Friday, October 31, 2014

Gratitude Friday...

During quiet time Saturday, Aubrey Kate took her craft supplies into her room to play.  It's not unusual for her to do that.  Some of those crafts she can ONLY do when little brother is asleep.  One because they would fight over pretty much all of it and two, it's HER craft stuff.  Homeboy can get his own someday.

About thirty minutes in, she came out beaming...

AK:  "Momma, I cut my hair!"

Me:  "What?  Aubrey Kate?  Why, baby girl?"

AK:  "So it'll grow faster!  It'll be like Rapunzel's!"

Well...sure.

Thankfully, she didn't protest when I told her we'd have to fix it.  She cut some of it really short.  Over her ears short.  But those are the front pieces of her hair and it KINDA looks like some fancy face-framing layers.

Score.

After the "fix" was done, she'd lost about four inches of length.  

She was not thrilled.  

My over-sensitive child held her hand on the back of her neck for the rest of the day and night.  She said it was because her neck hurt.  Through a series of questions, I managed to figure out what she meant by "hurt" was "funny."  She could feel the end of her hair on her neck.
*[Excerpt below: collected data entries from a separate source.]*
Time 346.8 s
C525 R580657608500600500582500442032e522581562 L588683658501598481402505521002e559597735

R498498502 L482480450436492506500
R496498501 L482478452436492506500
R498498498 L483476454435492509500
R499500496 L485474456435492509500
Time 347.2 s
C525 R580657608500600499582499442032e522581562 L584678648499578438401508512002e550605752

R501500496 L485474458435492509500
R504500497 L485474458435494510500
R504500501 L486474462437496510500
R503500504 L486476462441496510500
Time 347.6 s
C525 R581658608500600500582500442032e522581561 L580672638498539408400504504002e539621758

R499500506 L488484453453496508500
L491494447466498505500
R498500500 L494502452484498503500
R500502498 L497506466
I was panicked with thoughts of meningitis.  She was crying because her hair was touching her neck.  

Sigh.

Behold.  Less than thrilled Aubrey Kate.


But I did manage to get a smile out of her.  She's totally adorable.


The next morning, she was covered in compliments on her new hair cut.  Teachers, friends, our friends.  Everyone told her how pretty she looked.
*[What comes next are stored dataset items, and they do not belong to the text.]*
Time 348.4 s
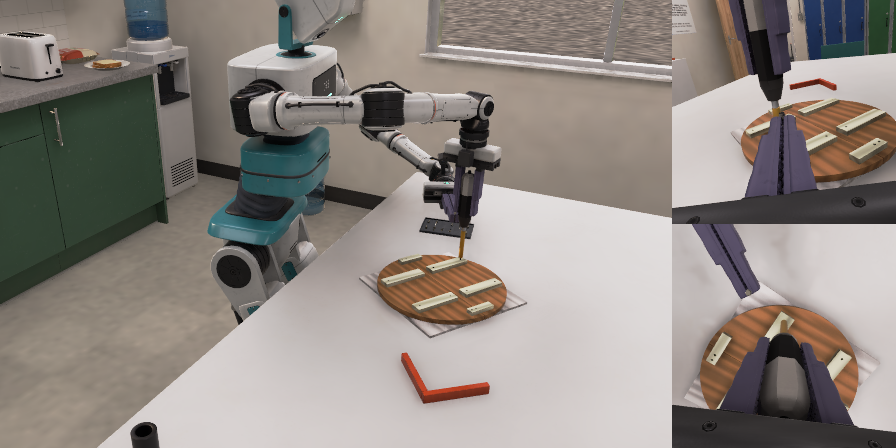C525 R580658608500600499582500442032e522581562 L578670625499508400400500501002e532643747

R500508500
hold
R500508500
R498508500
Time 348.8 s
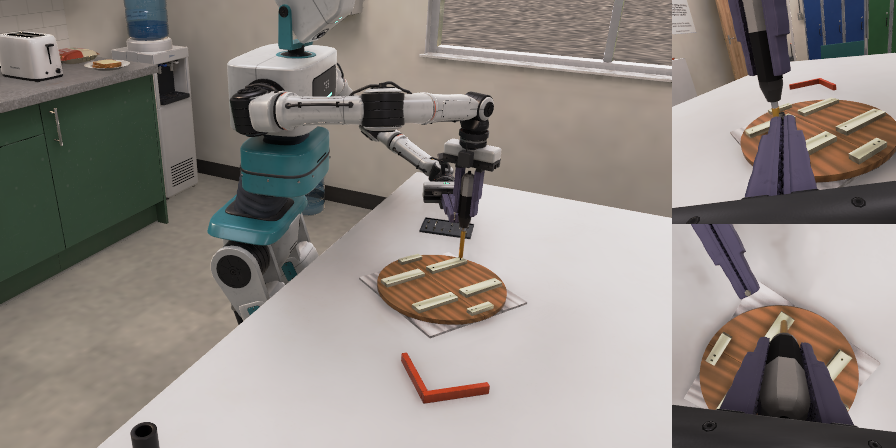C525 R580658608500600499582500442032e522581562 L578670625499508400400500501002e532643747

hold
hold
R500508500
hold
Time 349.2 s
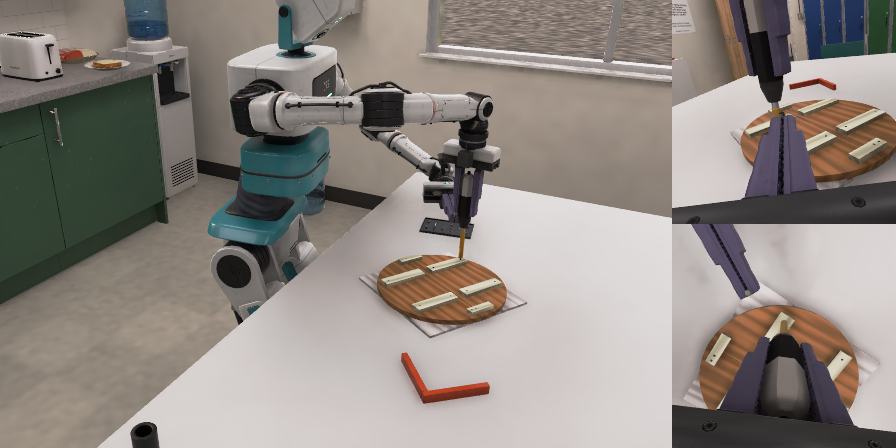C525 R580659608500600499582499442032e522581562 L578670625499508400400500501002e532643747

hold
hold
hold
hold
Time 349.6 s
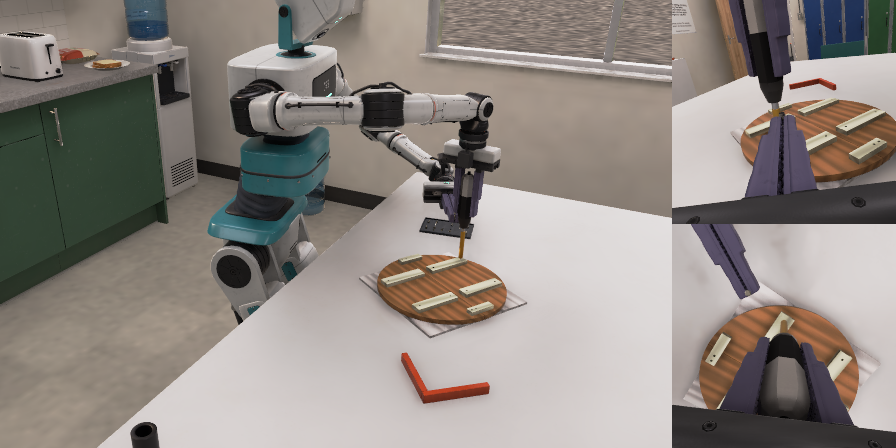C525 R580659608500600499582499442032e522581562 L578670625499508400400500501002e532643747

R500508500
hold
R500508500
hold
Monday, the same thing at school.  "Aubrey Kate!  I love your haircut!  You look so pretty!"

All week long.  At the gym.  At school with Daddy.  Mommy friends.  

My girl was covered in compliments on her beauty.
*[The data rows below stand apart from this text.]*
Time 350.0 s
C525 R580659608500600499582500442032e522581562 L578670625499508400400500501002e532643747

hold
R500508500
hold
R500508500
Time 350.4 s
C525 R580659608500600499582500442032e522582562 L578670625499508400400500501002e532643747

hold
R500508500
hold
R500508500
I often feel bombarded with advice on how to raise my daughter.  Ten Best Compliments to Give Your Daughter, Best Mommy/Daughter Dates, The Worst Word to Say to Your Daughter, Focus on This and Not That...

Geez.

My least favorite is the "don't ever tell your daughter to stop being bossy because bossy really means leader."

No, no it does not.

If you think that, then I am horribly sorry for the kinds of bosses you have been forced to work under.

Bossy is mean.  Bossy is inflexible.  Bossy is a know-it-all.  

Leaders are kind.  Leaders seek to learn.  Leaders encourage development.

Not.The.Same.Thing.

Another of my favorites is not to tell your daughter she's beautiful.  Focus on her brain and her character.  Beauty is not important.

On the surface, that sounds dead on accurate.  She IS smart.  She IS super creative.  She IS learning to be kind.  

But she is also beautiful.  

And if her dad and I don't tell her just how beautiful she IS, she will find someone else who will.  

Girls need to feel confident.  Loved.  Affirmed.  In all areas.  

I tell her how smart she is and how creative and how generous and kind.  She gets the whole package.  I tell her God sees her heart and He loves her heart.  Our kindness and love and generosity allow people to see God through us.  And our hearts, that is what God wants.  Our love, devotion and praise all for Him.

BUT, we also talk about how God put each piece of her...her button nose, her beautiful blue eyes, the slight red tint to her hair, her cute little bottom (seriously, I can't NOT pinch it)...together perfectly.  And how AWESOME it is that the same God who placed each star in the sky made YOU.  

She is beautiful because God created her.  

And this week, I got to see her GLOW with each new day.  She didn't think she looked all that cute on Saturday night but by the end of this week full of compliments, she's KNOWS she's beautiful.  No more holding on to her neck.  Just brushing those shorter pieces behind her ear like a big girl.  

She takes my breath away.

Lord, thank you for creating my daughter.  Each and every part.  She is gorgeous.  And because of You, I see her heart growing and stretching into the loving and kind person You created her to be.  Thank you for precious people who take the time to compliment my girl.  Thank you for building her up through them.  Father, I pray You will continue to teach me how to guide her.  And how to make sure she knows her beauty, both inside and out, comes from You and through You.  You alone.